Survival rates of infants born before 25 weeks of gestation are low in France and have not improved over the past decade. Active perinatal care increases these infants’ likelihood of survival.

Objective Our aim was to identify factors associated with active antenatal care, which is the first step of proactive perinatal care in extremely preterm births.

Methods The population included 1020 singleton births between 220/6 and 260/6 weeks of gestation enrolled in the Etude Epidémiologique sur les Petits Ages Gestationnels 2 study, a French national population-based cohort of very preterm infants born in 2011. The main outcome was ‘active antenatal care’ defined as the administration of either corticosteroids or magnesium sulfate or delivery by caesarean section for fetal rescue.
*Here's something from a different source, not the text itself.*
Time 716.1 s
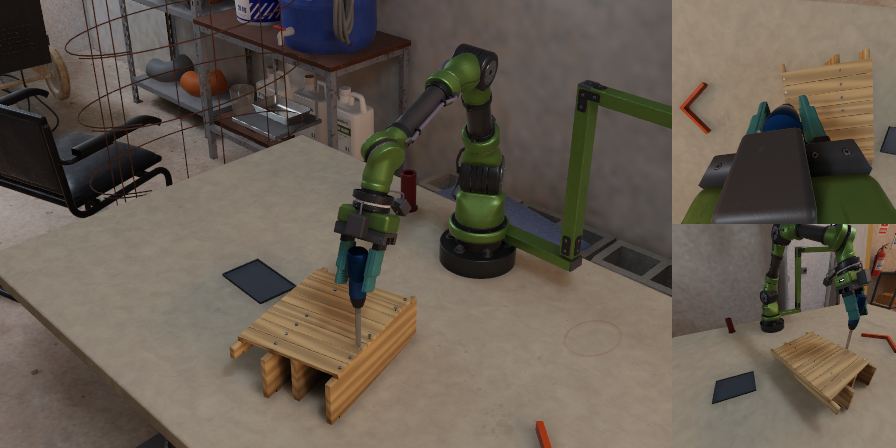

A multivariable analysis was performed using a two-level multilevel model taking into account the maternity unit of delivery to estimate the adjusted ORs (aORs) of receiving active antenatal care associated with maternal, obstetric and place of birth characteristics.

Results Among the population of extremely preterm births, 42% received active antenatal care. After standardisation for gestational age, regional rates of active antenatal care varied between 22% (95% CI 5% to 38%) and 61% (95% CI 44% to 78%). Despite adjustment for individual and organisational characteristics, active antenatal care varied significantly between maternity units (p=0.03). Rates of active antenatal care increased with gestational age with an aOR of 6.46 (95% CI 3.40 to 12.27) and 10.09 (95% CI 5.26 to 19.36) for infants born at 25 and 26 weeks’ gestation compared with those born at 24 weeks. No other individual characteristic was associated with active antenatal care.

Conclusion Even after standardisation for gestational age, active antenatal care in France for extremely preterm births varies widely with place of birth. The dependence of life and death decisions on place of birth raises serious ethical questions.